Les États-Unis ont discrètement mis fin à la production de pièces d’un cent, laissant derrière eux un mystère : que faire des quelque 300 milliards de centimes en circulation ? Contre toute attente, aucune stratégie n’a été mise en place pour gérer ce trésor de cuivre et de zinc.
L’annonce, faite par la Monnaie américaine, a pris de court observateurs et experts. La décision de cesser la frappe des centimes, effective immédiatement, s’appuie sur le titre 31, section 5111 du Code des lois des États-Unis, qui autorise le secrétaire au Trésor à suspendre la production de certaines pièces. Pourtant, le sort réservé à l’énorme quantité de centimes déjà en circulation reste flou.
Selon la Monnaie américaine, il y aurait actuellement 300 milliards de pièces d’un cent en circulation. Un chiffre qui, si l’on s’y fie, dépasserait le nombre d’étoiles dans la Voie lactée. La question de savoir comment gérer cette masse monétaire semble pourtant ne pas avoir été anticipée.

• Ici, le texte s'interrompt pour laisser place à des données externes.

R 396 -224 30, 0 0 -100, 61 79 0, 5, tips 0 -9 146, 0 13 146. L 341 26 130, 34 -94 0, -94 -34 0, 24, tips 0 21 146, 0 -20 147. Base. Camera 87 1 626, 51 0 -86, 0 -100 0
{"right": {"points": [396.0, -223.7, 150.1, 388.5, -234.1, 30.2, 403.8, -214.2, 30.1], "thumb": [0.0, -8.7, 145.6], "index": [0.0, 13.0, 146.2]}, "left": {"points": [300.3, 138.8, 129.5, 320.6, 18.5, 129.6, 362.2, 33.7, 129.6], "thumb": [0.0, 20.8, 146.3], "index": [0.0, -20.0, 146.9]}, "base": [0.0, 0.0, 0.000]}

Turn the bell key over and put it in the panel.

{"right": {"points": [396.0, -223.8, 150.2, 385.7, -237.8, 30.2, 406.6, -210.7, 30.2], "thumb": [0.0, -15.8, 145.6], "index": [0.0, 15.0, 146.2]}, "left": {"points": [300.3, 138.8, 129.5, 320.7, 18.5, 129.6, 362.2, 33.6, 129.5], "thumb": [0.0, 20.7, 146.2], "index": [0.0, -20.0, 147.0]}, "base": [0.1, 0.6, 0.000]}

« Nous n’avons connaissance d’aucun projet de publication de directives d’arrondi », a déclaré Andrew Von Ah, directeur de l’infrastructure physique du Government Accountability Office (GAO). En 2019, le GAO avait déjà souligné la nécessité d’une campagne d’information et de conseils sur l’arrondissement des transactions en espèces avant une éventuelle suppression du centime. À ce stade, aucun plan n’est non plus en cours pour retirer les centimes de la circulation ou pour atténuer les problèmes potentiels liés à leur disparition.
Le coût de fabrication d’un centime dépasse les trois cents, ce qui a longtemps alimenté les débats sur son utilité. Pourtant, personne ne semble se soucier de ce paradoxe. Les responsables de la Monnaie, interrogés à ce sujet, ont affiché une certaine gêne, confirmant qu’ils étaient soulagés de s’éloigner de ces pièces.

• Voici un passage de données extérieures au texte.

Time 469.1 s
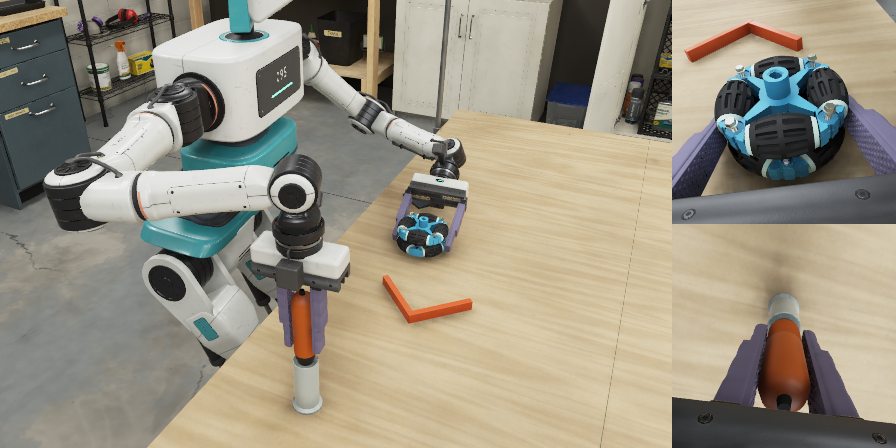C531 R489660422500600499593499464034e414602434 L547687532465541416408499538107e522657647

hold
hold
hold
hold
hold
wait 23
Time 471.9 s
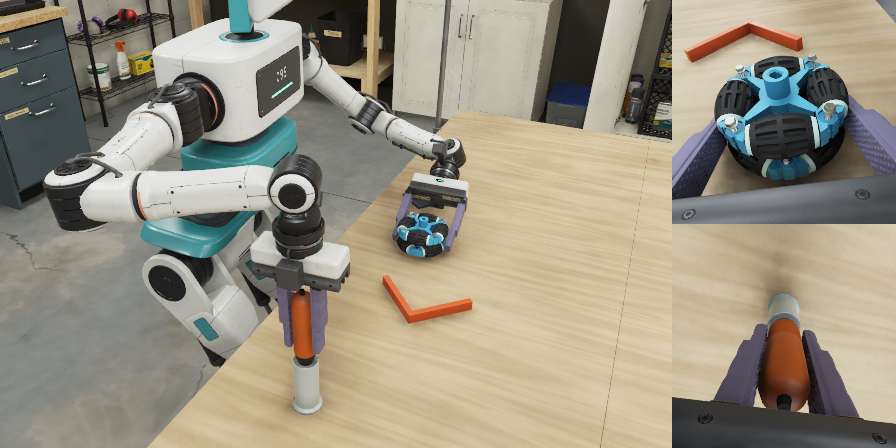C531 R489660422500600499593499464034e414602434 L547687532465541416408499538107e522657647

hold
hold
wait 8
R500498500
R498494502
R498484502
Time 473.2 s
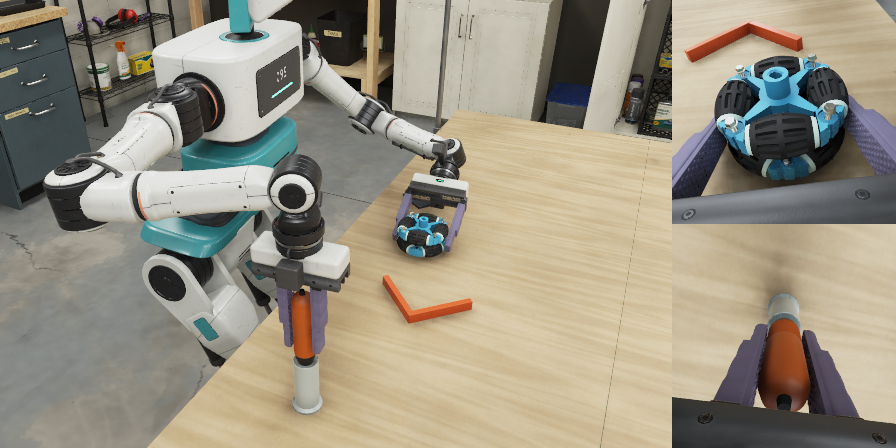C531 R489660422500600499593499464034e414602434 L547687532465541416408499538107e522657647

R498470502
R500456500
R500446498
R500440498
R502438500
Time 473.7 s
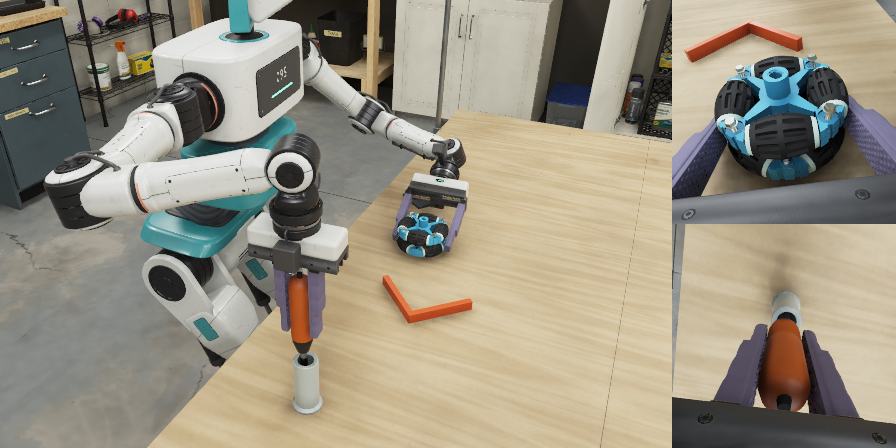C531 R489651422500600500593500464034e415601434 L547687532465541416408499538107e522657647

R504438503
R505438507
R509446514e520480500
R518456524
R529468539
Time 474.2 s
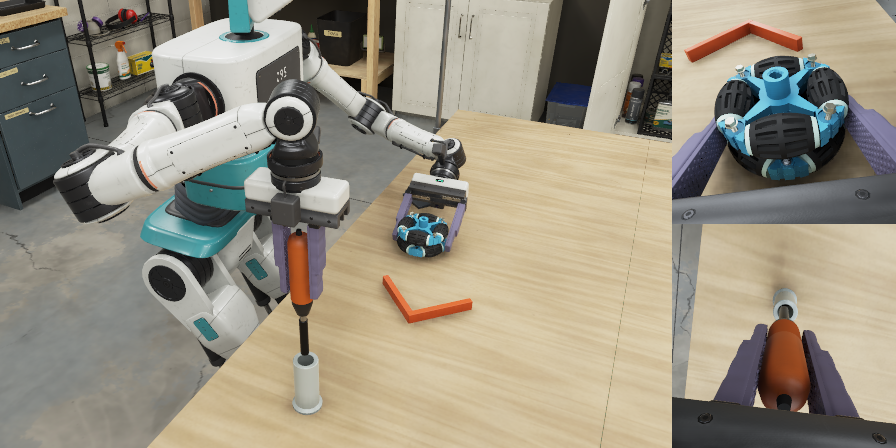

Le problème principal des centimes ne réside pas tant dans leur valeur économique – qui représente environ 0 % de la masse monétaire totale des États-Unis – que dans leur accumulation. La plupart des pièces frappées ne sont jamais dépensées, créant un besoin constant de nouvelles pièces pour les transactions en espèces. Ce cycle perpétuel, qualifié de « paradoxe du centime », est une source d’absurdité pour de nombreux observateurs.

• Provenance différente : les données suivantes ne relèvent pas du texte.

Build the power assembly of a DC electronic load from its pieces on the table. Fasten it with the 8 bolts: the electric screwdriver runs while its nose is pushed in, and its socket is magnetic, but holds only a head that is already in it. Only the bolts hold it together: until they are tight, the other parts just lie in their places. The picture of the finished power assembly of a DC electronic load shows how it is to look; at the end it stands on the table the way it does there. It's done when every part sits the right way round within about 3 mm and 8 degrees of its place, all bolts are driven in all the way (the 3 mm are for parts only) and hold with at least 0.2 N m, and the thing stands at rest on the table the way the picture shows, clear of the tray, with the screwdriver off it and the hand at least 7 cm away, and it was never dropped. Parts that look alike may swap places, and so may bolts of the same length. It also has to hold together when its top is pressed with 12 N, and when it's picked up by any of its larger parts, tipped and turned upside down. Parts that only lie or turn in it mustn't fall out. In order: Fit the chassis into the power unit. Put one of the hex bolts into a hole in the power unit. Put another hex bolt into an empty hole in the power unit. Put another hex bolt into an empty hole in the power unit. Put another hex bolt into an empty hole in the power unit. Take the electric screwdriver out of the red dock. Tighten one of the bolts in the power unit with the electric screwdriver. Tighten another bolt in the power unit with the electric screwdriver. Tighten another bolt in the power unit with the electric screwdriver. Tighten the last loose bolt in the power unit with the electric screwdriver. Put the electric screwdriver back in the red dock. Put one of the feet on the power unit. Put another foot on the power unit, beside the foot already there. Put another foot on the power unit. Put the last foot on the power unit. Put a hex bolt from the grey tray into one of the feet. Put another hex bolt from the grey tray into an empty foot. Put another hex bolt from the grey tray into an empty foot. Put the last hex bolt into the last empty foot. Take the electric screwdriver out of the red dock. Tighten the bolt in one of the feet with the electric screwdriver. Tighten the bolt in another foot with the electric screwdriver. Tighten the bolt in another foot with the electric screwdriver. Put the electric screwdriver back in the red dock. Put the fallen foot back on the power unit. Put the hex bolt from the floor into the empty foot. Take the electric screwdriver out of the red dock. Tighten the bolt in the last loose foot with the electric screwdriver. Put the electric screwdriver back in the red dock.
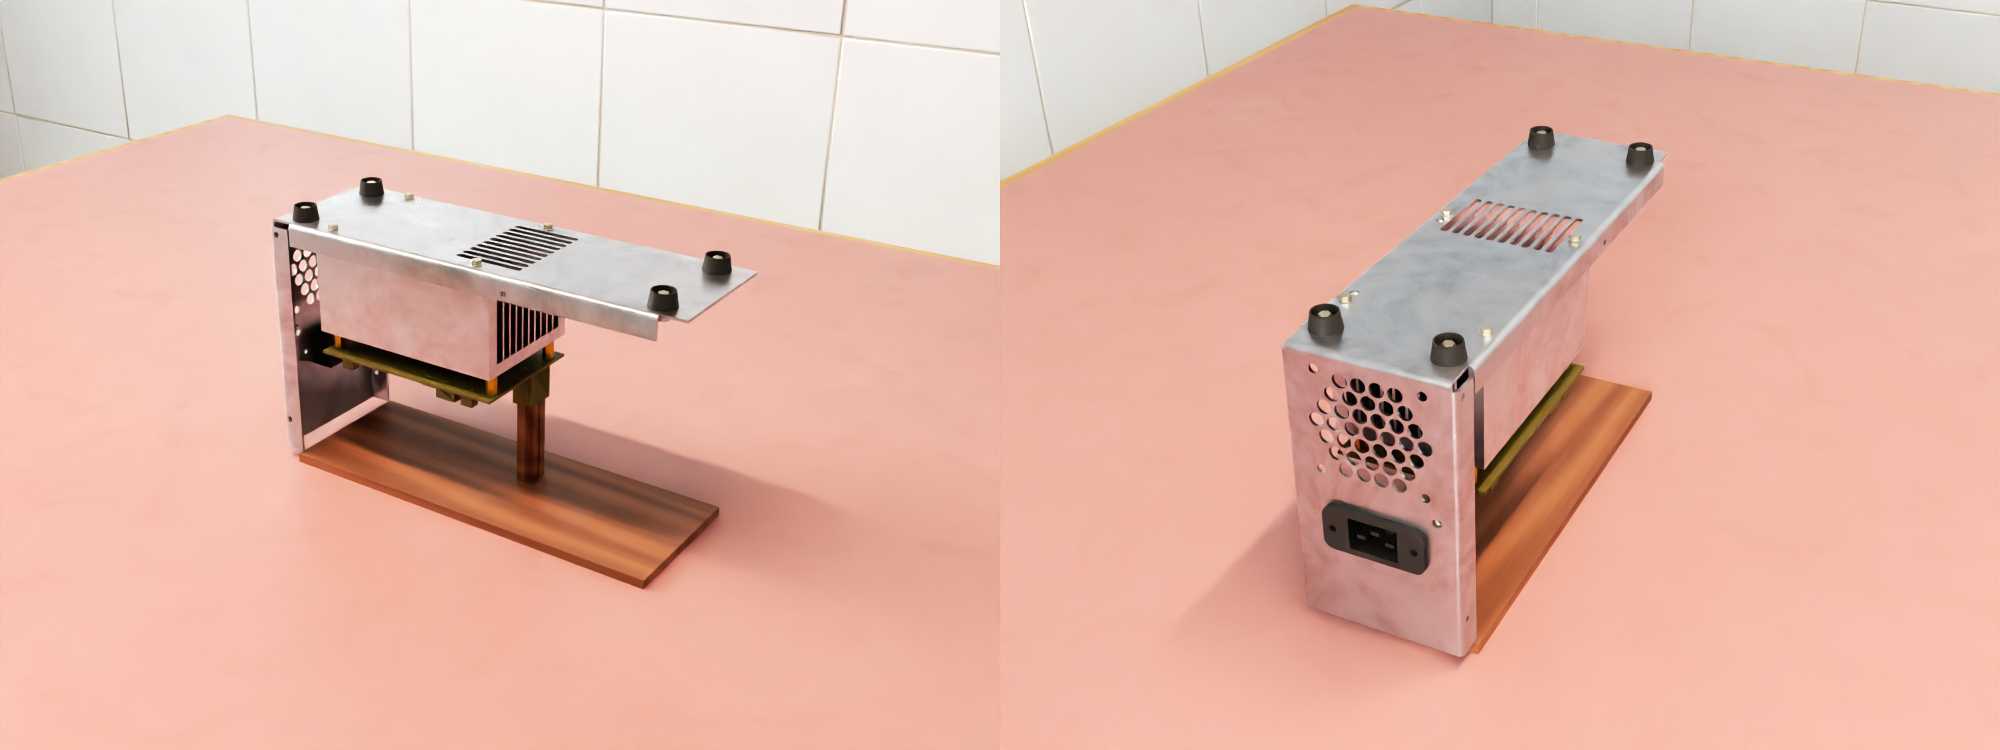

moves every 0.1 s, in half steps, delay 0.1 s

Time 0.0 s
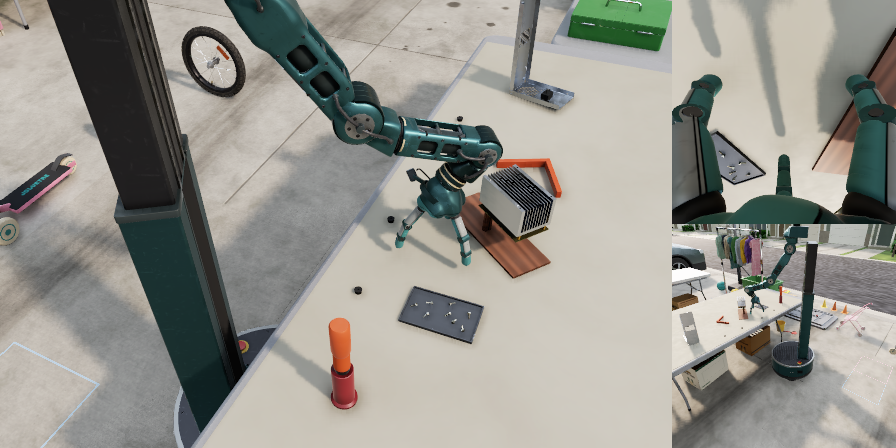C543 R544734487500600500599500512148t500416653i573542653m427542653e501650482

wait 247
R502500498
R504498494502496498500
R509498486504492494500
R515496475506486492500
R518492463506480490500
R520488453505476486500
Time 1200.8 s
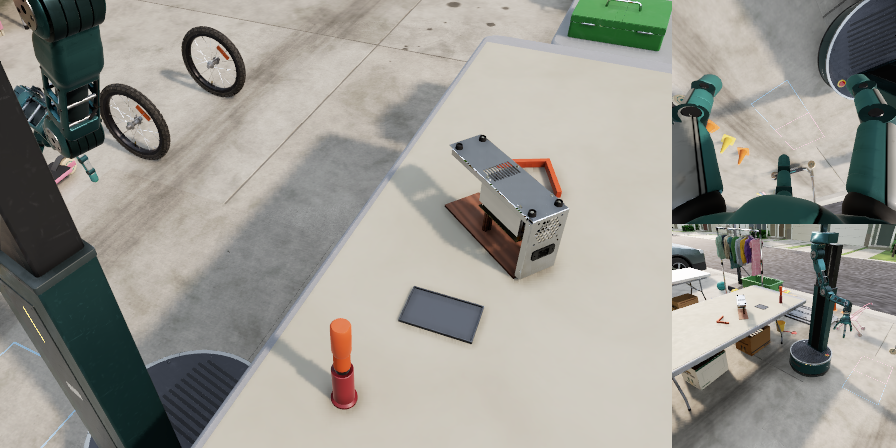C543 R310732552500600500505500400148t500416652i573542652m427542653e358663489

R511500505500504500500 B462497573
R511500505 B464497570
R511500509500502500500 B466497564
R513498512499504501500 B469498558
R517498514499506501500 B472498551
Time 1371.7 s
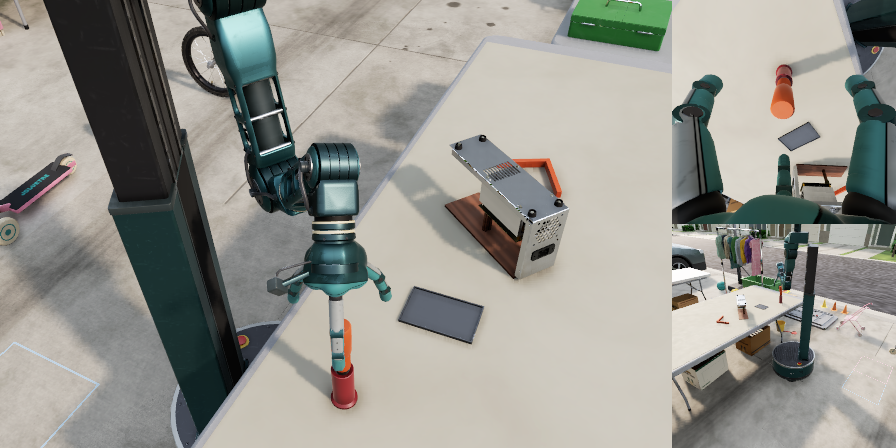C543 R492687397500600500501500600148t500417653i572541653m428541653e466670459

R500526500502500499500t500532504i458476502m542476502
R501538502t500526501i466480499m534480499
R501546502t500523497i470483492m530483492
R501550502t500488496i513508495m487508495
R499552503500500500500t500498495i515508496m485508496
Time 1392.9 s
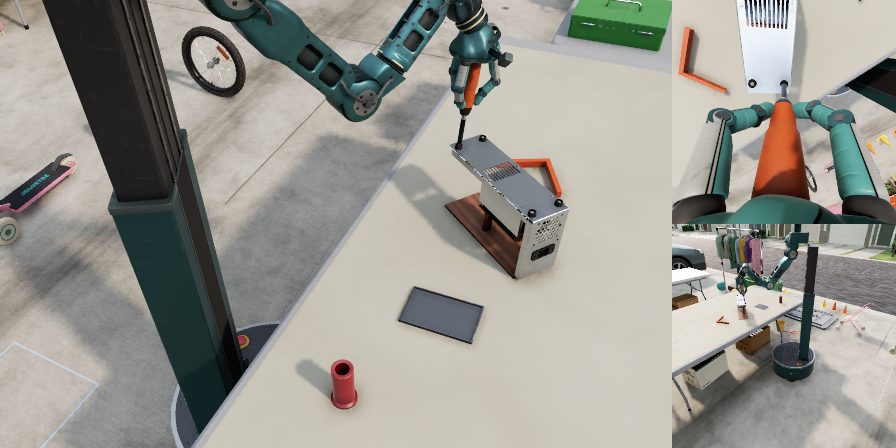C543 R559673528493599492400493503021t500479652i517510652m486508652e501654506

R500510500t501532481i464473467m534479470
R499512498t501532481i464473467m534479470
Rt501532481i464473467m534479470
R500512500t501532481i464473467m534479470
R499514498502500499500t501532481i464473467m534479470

Le Canada offre un modèle de gestion de la suppression d’une pièce de monnaie. En 2012, lorsque le coût de fabrication des pièces d’un cent a atteint 1,6 cent, le gouvernement canadien a annoncé l’arrêt de la production et le retrait progressif des pièces de la circulation. Une campagne d’information du public a été lancée, expliquant la logique de cette décision et fournissant des conseils sur l’arrondissement des transactions. Plus de 15 000 tonnes de centimes ont depuis été recyclées, compensant ainsi une partie des coûts de transport et évitant leur accumulation dans les décharges.
Le recyclage des centimes américains pourrait s’avérer plus complexe, car ils sont principalement constitués de zinc, un métal moins valorisé que le cuivre. De plus, la séparation du zinc et du cuivre est techniquement difficile. Le processus d’extraction du zinc est également considéré comme « très impur et toxique », selon un professeur de l’École des mines du Colorado.
En l’absence de plan gouvernemental clair, le sort des 300 milliards de centimes américains reste incertain. Les Américains, qui ont déjà l’habitude de stocker ces pièces dans leurs voitures, leurs canapés et leurs tirelires, devront continuer à gérer ce fardeau. Le gouvernement, quant à lui, semble considérer le problème des centimes comme relevant de la responsabilité de ses citoyens.